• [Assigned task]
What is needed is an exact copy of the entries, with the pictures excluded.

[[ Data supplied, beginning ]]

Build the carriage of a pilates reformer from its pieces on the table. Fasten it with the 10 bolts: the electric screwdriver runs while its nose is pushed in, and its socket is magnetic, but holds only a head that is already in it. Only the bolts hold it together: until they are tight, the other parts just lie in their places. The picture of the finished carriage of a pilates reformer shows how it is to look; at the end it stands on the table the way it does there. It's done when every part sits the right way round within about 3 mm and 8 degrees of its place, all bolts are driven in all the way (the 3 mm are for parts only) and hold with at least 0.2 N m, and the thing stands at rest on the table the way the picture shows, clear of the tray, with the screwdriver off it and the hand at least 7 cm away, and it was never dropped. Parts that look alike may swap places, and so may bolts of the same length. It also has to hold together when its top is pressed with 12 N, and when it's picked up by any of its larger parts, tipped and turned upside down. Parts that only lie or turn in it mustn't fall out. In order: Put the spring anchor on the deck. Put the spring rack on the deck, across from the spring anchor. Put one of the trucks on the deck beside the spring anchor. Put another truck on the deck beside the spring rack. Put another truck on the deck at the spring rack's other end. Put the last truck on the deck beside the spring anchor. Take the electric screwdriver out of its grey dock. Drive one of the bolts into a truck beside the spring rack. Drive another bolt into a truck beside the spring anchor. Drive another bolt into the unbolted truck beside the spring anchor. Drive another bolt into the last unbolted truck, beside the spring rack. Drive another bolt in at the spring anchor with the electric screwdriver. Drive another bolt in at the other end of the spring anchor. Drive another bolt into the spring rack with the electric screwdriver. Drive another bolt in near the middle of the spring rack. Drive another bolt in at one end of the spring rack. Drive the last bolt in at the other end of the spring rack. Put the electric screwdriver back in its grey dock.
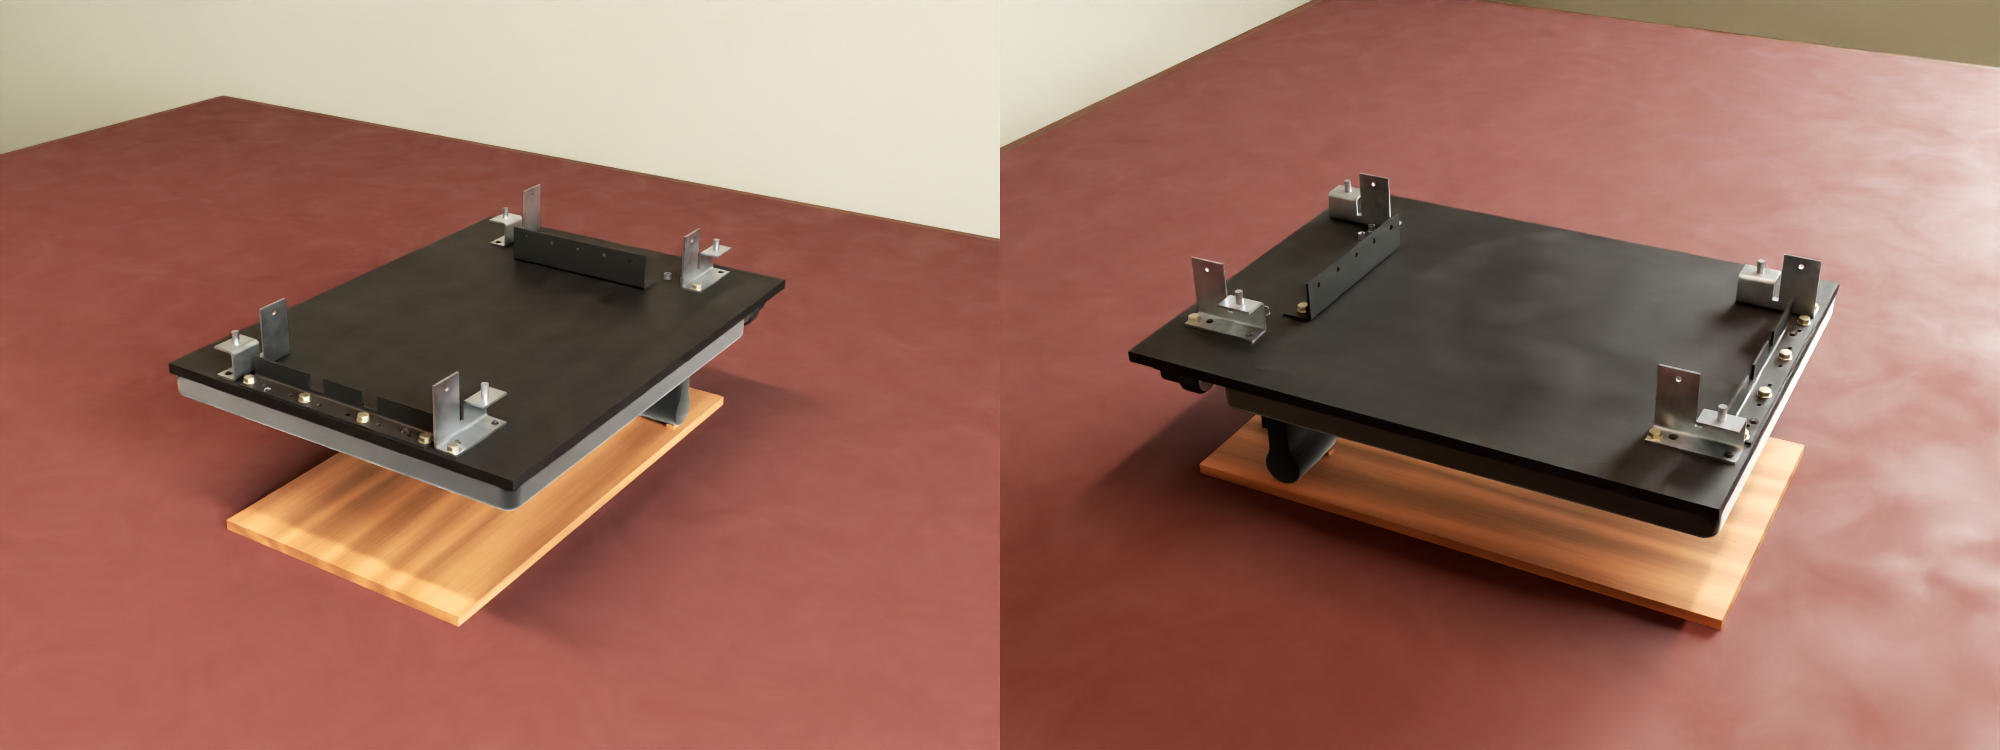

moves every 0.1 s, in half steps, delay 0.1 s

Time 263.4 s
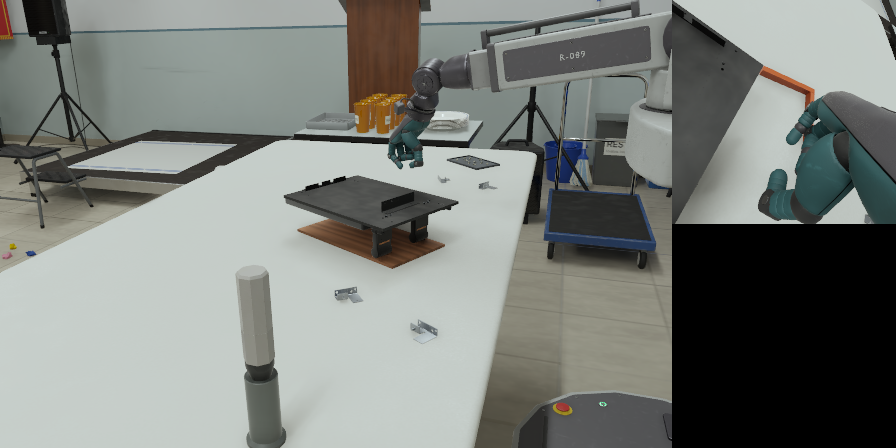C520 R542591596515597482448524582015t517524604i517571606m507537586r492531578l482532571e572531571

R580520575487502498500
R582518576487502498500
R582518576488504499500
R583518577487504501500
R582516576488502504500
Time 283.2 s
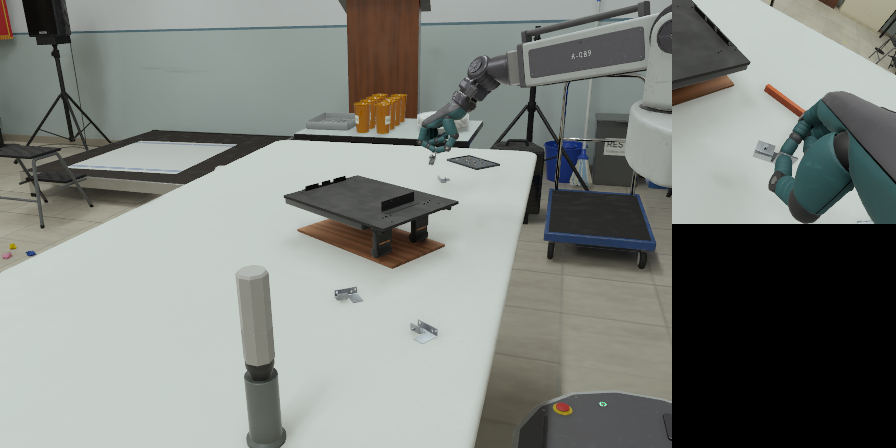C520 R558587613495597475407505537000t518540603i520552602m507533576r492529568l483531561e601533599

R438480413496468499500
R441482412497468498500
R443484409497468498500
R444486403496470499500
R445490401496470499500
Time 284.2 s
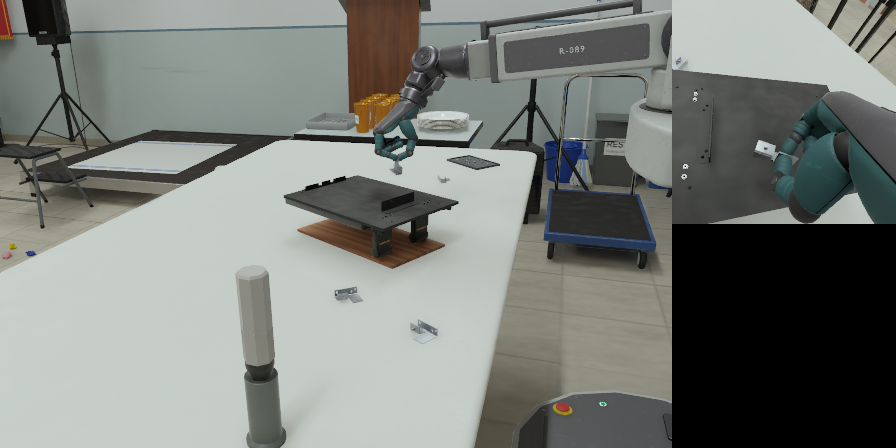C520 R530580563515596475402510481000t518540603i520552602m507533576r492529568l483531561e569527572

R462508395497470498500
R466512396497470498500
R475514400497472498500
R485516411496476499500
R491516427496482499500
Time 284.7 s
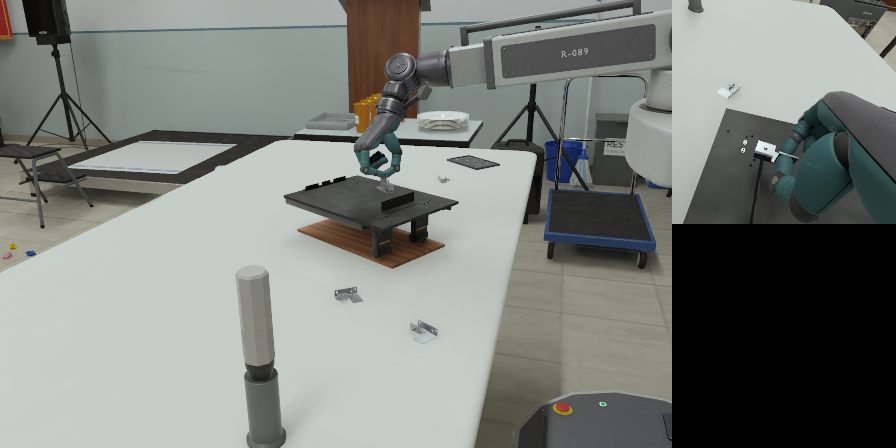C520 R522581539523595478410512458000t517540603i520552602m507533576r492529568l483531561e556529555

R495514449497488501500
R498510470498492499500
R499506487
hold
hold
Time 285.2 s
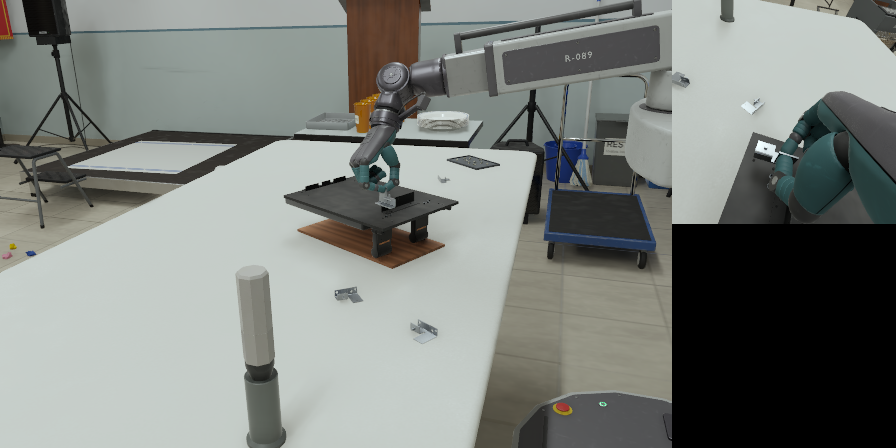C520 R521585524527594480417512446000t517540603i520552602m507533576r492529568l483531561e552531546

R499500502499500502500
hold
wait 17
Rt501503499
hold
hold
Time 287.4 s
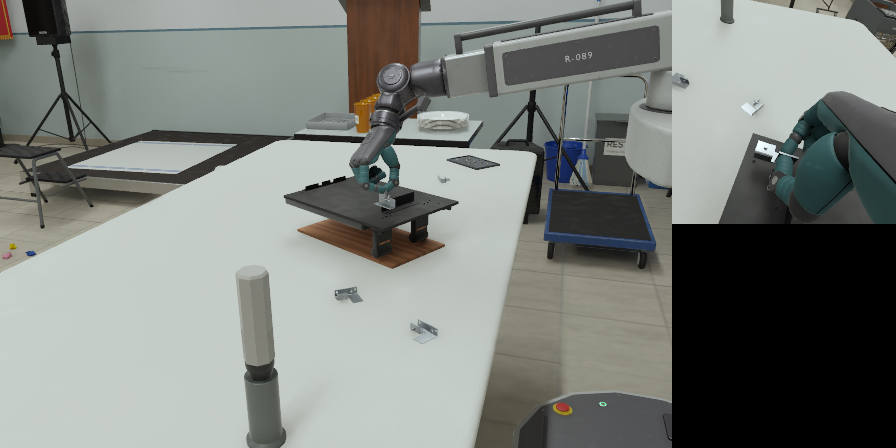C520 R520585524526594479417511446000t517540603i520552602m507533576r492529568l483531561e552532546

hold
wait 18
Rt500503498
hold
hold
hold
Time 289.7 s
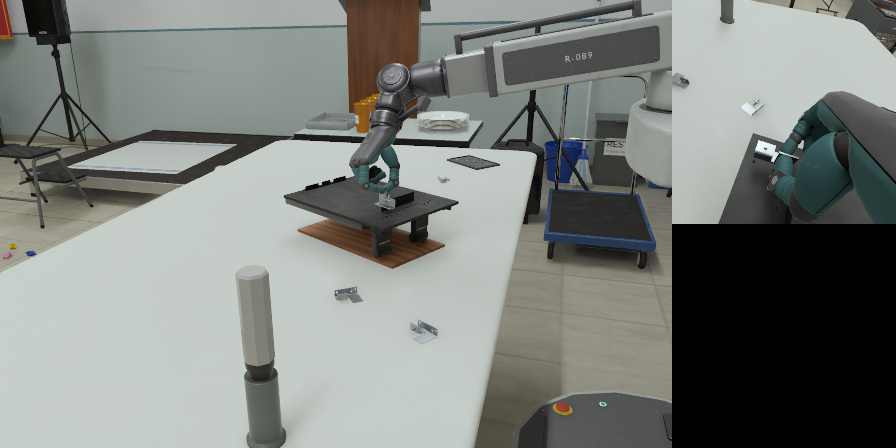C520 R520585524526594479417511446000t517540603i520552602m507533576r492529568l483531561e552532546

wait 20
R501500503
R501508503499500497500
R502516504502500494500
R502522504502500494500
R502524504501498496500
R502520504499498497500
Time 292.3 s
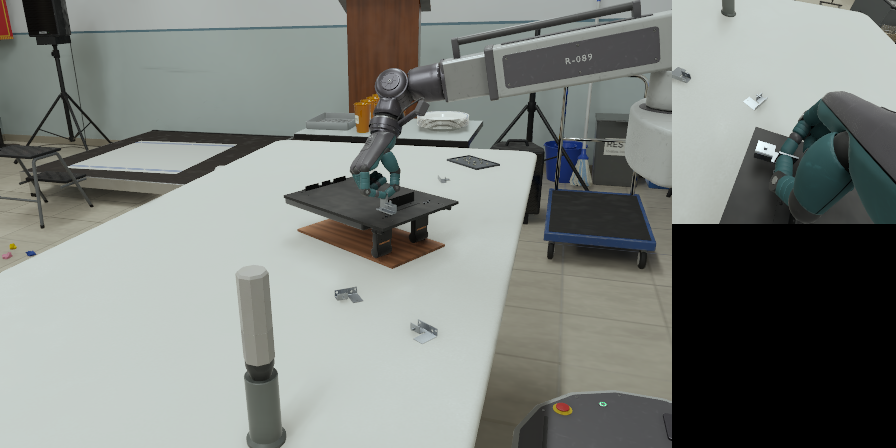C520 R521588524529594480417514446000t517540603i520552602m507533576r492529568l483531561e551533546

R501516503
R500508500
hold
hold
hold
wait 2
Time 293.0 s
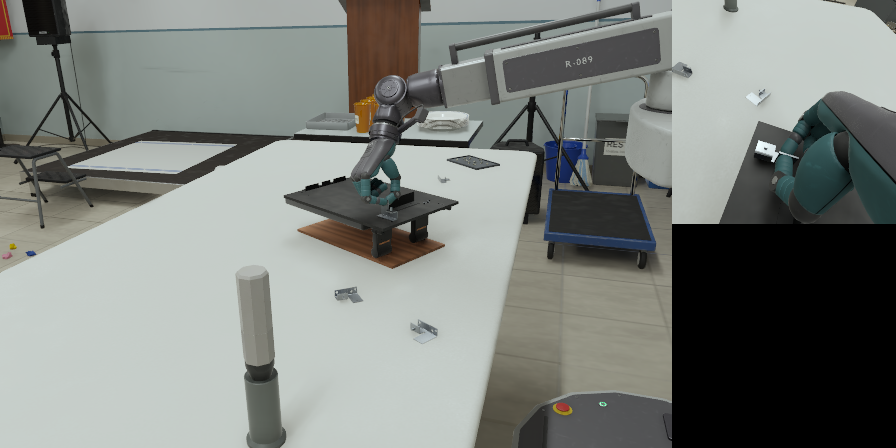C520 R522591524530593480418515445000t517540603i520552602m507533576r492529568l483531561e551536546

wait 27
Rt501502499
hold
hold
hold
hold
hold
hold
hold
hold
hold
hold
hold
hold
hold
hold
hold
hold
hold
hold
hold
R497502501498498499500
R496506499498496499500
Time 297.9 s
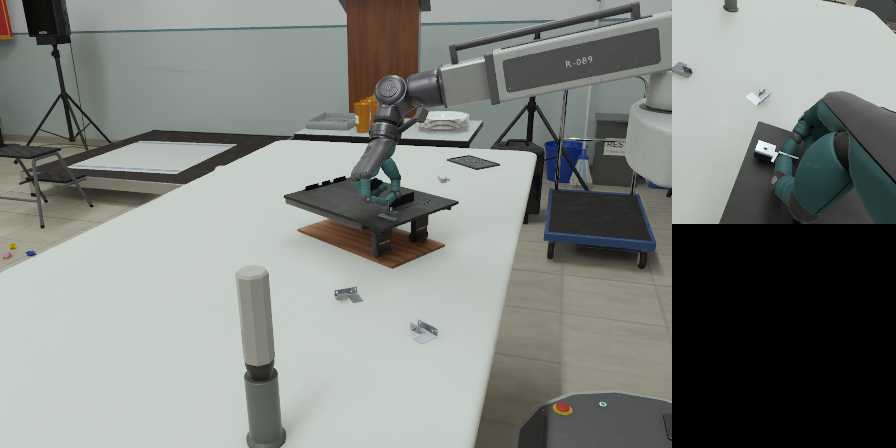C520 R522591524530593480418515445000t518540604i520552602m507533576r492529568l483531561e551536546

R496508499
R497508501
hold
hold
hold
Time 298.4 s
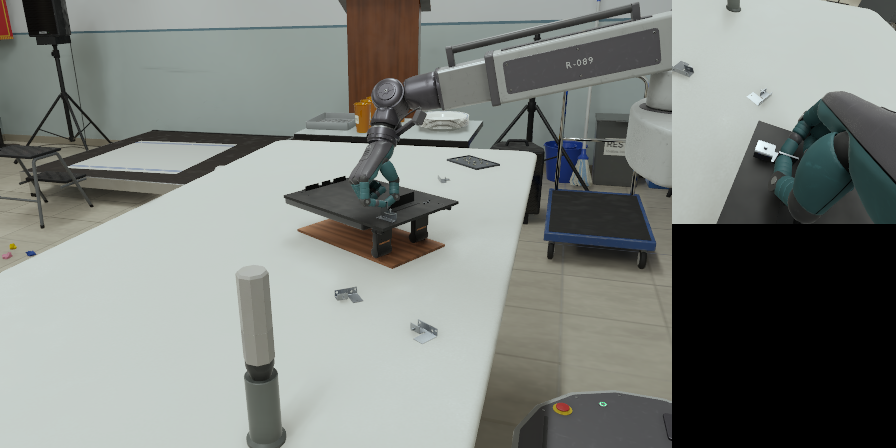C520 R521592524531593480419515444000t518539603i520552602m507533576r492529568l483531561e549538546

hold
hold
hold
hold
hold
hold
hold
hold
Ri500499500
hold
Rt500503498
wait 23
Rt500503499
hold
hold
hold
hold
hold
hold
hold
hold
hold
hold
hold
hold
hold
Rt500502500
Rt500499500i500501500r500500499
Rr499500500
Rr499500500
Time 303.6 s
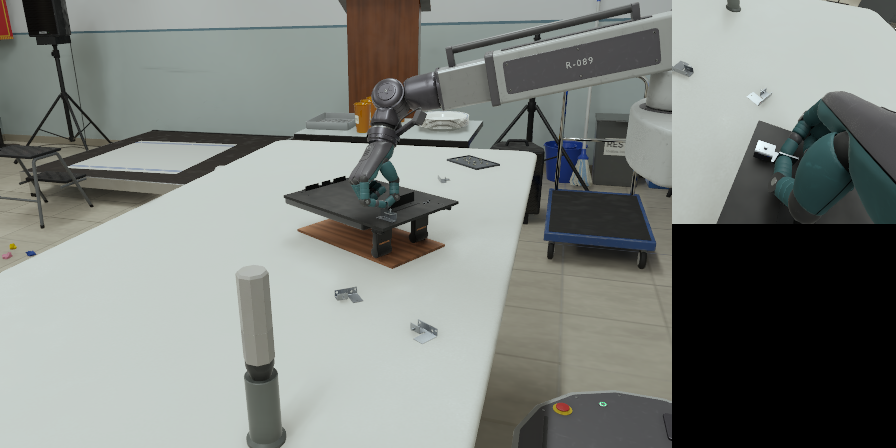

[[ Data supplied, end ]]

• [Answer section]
Build the carriage of a pilates reformer from its pieces on the table. Fasten it with the 10 bolts: the electric screwdriver runs while its nose is pushed in, and its socket is magnetic, but holds only a head that is already in it. Only the bolts hold it together: until they are tight, the other parts just lie in their places. The picture of the finished carriage of a pilates reformer shows how it is to look; at the end it stands on the table the way it does there. It's done when every part sits the right way round within about 3 mm and 8 degrees of its place, all bolts are driven in all the way (the 3 mm are for parts only) and hold with at least 0.2 N m, and the thing stands at rest on the table the way the picture shows, clear of the tray, with the screwdriver off it and the hand at least 7 cm away, and it was never dropped. Parts that look alike may swap places, and so may bolts of the same length. It also has to hold together when its top is pressed with 12 N, and when it's picked up by any of its larger parts, tipped and turned upside down. Parts that only lie or turn in it mustn't fall out. In order: Put the spring anchor on the deck. Put the spring rack on the deck, across from the spring anchor. Put one of the trucks on the deck beside the spring anchor. Put another truck on the deck beside the spring rack. Put another truck on the deck at the spring rack's other end. Put the last truck on the deck beside the spring anchor. Take the electric screwdriver out of its grey dock. Drive one of the bolts into a truck beside the spring rack. Drive another bolt into a truck beside the spring anchor. Drive another bolt into the unbolted truck beside the spring anchor. Drive another bolt into the last unbolted truck, beside the spring rack. Drive another bolt in at the spring anchor with the electric screwdriver. Drive another bolt in at the other end of the spring anchor. Drive another bolt into the spring rack with the electric screwdriver. Drive another bolt in near the middle of the spring rack. Drive another bolt in at one end of the spring rack. Drive the last bolt in at the other end of the spring rack. Put the electric screwdriver back in its grey dock.

moves every 0.1 s, in half steps, delay 0.1 s

Time 263.4 s
C520 R542591596515597482448524582015t517524604i517571606m507537586r492531578l482532571e572531571

R580520575487502498500
R582518576487502498500
R582518576488504499500
R583518577487504501500
R582516576488502504500
Time 283.2 s
C520 R558587613495597475407505537000t518540603i520552602m507533576r492529568l483531561e601533599

R438480413496468499500
R441482412497468498500
R443484409497468498500
R444486403496470499500
R445490401496470499500
Time 284.2 s
C520 R530580563515596475402510481000t518540603i520552602m507533576r492529568l483531561e569527572

R462508395497470498500
R466512396497470498500
R475514400497472498500
R485516411496476499500
R491516427496482499500
Time 284.7 s
C520 R522581539523595478410512458000t517540603i520552602m507533576r492529568l483531561e556529555

R495514449497488501500
R498510470498492499500
R499506487
hold
hold
Time 285.2 s
C520 R521585524527594480417512446000t517540603i520552602m507533576r492529568l483531561e552531546

R499500502499500502500
hold
wait 17
Rt501503499
hold
hold
Time 287.4 s
C520 R520585524526594479417511446000t517540603i520552602m507533576r492529568l483531561e552532546

hold
wait 18
Rt500503498
hold
hold
hold
Time 289.7 s
C520 R520585524526594479417511446000t517540603i520552602m507533576r492529568l483531561e552532546

wait 20
R501500503
R501508503499500497500
R502516504502500494500
R502522504502500494500
R502524504501498496500
R502520504499498497500
Time 292.3 s
C520 R521588524529594480417514446000t517540603i520552602m507533576r492529568l483531561e551533546

R501516503
R500508500
hold
hold
hold
wait 2
Time 293.0 s
C520 R522591524530593480418515445000t517540603i520552602m507533576r492529568l483531561e551536546

wait 27
Rt501502499
hold
hold
hold
hold
hold
hold
hold
hold
hold
hold
hold
hold
hold
hold
hold
hold
hold
hold
hold
R497502501498498499500
R496506499498496499500
Time 297.9 s
C520 R522591524530593480418515445000t518540604i520552602m507533576r492529568l483531561e551536546

R496508499
R497508501
hold
hold
hold
Time 298.4 s
C520 R521592524531593480419515444000t518539603i520552602m507533576r492529568l483531561e549538546

hold
hold
hold
hold
hold
hold
hold
hold
Ri500499500
hold
Rt500503498
wait 23
Rt500503499
hold
hold
hold
hold
hold
hold
hold
hold
hold
hold
hold
hold
hold
Rt500502500
Rt500499500i500501500r500500499
Rr499500500
Rr499500500
Time 303.6 s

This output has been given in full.